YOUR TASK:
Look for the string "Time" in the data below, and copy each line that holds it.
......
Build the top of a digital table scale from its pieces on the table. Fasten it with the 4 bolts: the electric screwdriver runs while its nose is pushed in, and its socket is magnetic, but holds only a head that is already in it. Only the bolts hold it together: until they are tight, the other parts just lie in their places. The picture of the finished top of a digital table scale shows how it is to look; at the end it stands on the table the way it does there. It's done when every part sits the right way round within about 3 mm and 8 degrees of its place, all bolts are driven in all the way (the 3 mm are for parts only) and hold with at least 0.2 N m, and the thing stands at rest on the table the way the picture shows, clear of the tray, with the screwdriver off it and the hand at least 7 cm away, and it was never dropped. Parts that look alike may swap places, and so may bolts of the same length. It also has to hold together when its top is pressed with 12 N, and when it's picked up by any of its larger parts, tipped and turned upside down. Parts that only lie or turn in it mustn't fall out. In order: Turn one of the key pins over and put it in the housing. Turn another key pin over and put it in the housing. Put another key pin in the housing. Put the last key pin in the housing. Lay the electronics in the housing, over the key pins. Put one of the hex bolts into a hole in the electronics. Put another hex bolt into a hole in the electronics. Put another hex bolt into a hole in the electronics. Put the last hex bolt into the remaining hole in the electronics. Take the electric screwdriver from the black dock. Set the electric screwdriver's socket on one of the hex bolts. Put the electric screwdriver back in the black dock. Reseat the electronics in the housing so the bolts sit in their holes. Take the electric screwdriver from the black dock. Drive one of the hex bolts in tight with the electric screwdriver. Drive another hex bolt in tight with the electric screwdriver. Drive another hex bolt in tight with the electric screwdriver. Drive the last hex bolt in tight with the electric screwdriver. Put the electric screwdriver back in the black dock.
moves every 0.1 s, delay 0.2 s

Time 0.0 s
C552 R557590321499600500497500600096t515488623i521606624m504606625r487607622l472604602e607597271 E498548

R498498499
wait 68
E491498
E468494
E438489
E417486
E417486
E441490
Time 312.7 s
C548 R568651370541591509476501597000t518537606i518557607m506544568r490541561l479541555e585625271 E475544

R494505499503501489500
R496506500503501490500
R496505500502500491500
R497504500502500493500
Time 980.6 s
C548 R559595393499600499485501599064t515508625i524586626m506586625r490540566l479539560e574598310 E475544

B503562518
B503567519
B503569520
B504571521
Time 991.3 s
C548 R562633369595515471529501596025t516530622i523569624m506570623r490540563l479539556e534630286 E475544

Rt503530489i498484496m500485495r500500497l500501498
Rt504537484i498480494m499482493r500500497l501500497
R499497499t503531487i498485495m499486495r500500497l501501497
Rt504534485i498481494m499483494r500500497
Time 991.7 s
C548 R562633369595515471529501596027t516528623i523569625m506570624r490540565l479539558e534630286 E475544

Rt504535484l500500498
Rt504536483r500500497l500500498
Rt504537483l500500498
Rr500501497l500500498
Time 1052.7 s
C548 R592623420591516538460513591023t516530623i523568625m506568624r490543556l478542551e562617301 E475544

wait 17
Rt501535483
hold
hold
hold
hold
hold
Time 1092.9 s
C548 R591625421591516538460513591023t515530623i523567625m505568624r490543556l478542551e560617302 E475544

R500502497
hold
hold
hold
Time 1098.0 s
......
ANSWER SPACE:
Time 0.0 s
Time 312.7 s
Time 980.6 s
Time 991.3 s
Time 991.7 s
Time 1052.7 s
Time 1092.9 s
Time 1098.0 s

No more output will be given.